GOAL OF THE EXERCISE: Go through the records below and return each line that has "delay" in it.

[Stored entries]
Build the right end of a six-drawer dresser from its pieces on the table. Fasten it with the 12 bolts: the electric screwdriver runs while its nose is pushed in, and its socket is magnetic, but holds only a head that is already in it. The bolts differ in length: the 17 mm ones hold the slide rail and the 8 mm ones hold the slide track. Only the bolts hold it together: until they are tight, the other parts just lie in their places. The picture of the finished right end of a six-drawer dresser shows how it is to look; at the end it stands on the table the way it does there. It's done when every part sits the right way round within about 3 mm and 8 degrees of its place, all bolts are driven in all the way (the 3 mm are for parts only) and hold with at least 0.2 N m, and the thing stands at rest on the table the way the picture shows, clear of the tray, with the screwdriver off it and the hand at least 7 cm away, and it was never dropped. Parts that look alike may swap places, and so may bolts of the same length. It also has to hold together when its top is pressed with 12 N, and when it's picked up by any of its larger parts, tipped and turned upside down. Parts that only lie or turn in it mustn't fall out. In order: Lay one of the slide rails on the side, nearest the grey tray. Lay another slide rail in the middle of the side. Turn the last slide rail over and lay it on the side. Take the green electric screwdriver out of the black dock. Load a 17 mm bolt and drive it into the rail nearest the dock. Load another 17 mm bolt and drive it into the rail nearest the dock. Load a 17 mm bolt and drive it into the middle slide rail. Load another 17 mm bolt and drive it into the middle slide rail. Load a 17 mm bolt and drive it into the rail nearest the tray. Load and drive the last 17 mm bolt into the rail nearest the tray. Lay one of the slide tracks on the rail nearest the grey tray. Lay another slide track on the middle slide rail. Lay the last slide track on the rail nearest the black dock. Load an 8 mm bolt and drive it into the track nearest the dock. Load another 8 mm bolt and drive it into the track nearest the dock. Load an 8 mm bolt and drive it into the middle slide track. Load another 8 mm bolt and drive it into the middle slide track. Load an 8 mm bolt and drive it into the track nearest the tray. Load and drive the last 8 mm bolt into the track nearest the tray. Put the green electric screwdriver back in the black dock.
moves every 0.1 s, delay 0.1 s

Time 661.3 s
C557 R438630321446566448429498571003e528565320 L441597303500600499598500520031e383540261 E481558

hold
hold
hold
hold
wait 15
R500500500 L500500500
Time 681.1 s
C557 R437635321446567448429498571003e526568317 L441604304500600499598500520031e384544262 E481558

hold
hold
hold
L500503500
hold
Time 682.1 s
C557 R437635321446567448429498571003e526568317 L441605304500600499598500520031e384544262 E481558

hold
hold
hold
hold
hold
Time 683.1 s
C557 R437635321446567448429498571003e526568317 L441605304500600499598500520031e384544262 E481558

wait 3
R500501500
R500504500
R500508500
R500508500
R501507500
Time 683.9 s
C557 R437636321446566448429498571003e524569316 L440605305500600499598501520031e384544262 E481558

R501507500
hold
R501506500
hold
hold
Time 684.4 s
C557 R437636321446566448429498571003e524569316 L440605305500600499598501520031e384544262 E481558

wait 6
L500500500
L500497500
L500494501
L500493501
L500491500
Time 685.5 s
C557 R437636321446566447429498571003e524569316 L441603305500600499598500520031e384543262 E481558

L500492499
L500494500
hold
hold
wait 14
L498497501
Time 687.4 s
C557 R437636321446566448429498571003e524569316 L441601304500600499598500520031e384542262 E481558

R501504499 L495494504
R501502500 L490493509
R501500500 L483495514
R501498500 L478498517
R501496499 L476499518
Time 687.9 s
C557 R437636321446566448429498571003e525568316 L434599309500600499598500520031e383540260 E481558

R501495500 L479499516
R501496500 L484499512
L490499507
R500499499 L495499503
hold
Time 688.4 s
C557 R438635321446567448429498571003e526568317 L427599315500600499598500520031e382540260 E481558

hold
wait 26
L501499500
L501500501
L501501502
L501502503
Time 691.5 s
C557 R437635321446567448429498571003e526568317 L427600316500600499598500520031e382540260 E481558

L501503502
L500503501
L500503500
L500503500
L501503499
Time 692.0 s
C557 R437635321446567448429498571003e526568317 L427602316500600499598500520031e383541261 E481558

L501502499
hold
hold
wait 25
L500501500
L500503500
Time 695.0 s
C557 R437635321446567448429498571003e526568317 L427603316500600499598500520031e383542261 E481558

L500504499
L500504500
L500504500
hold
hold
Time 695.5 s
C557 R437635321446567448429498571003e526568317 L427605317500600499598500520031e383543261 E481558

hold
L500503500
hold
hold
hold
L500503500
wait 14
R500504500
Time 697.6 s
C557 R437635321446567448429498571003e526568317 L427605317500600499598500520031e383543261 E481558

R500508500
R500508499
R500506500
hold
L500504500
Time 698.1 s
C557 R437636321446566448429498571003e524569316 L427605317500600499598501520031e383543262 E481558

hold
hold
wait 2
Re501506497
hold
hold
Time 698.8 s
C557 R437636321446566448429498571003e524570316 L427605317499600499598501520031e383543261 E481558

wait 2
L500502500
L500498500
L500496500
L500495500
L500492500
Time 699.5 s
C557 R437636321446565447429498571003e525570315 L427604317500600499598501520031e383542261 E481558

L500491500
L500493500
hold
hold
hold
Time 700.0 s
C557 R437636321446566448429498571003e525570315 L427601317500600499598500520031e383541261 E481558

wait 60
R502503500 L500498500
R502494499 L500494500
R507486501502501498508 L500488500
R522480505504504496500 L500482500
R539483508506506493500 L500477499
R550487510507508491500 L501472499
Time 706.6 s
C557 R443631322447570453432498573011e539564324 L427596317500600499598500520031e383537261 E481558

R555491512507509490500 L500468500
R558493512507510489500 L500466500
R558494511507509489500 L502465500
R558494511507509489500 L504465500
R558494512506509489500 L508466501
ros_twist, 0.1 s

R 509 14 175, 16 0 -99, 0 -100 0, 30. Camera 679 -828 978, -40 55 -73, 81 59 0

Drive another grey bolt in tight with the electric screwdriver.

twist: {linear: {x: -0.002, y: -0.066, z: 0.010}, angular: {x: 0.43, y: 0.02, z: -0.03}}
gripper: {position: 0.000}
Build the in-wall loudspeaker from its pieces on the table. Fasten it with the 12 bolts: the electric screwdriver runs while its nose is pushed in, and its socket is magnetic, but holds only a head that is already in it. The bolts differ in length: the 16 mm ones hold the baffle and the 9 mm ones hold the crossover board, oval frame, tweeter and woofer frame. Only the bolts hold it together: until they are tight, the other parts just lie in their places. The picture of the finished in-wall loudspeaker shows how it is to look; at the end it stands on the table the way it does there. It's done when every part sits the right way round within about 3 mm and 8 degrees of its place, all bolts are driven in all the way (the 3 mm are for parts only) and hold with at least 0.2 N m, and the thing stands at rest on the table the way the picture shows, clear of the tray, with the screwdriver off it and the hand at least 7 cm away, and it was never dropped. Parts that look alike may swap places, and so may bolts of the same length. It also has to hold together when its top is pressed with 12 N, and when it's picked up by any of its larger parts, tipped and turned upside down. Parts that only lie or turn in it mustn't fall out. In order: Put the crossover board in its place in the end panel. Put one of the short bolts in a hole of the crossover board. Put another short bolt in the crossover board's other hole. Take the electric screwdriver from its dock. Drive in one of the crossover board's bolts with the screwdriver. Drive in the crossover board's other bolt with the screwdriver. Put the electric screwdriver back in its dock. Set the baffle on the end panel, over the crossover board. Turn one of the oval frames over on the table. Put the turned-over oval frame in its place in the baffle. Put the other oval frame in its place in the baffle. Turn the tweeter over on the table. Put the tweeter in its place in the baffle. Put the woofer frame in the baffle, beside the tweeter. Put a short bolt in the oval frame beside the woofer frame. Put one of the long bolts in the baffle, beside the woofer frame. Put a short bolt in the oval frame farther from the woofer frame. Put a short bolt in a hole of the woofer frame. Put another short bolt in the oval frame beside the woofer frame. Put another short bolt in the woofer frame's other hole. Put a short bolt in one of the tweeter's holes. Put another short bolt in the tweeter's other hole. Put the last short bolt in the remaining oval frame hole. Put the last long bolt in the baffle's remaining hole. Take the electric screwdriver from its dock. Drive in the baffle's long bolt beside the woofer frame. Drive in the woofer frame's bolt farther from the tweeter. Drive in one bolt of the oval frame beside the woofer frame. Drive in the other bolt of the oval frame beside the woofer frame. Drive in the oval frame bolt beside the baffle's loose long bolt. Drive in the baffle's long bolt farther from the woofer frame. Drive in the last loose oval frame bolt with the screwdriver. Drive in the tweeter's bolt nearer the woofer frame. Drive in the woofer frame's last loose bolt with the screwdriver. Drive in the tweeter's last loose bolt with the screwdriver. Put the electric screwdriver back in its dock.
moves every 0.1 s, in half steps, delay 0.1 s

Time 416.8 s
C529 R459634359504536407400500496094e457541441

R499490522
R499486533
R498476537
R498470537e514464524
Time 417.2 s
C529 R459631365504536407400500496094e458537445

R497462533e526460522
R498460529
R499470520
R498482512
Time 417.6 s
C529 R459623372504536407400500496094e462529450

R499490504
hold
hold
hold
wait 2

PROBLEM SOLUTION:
moves every 0.1 s, delay 0.1 s
moves every 0.1 s, in half steps, delay 0.1 s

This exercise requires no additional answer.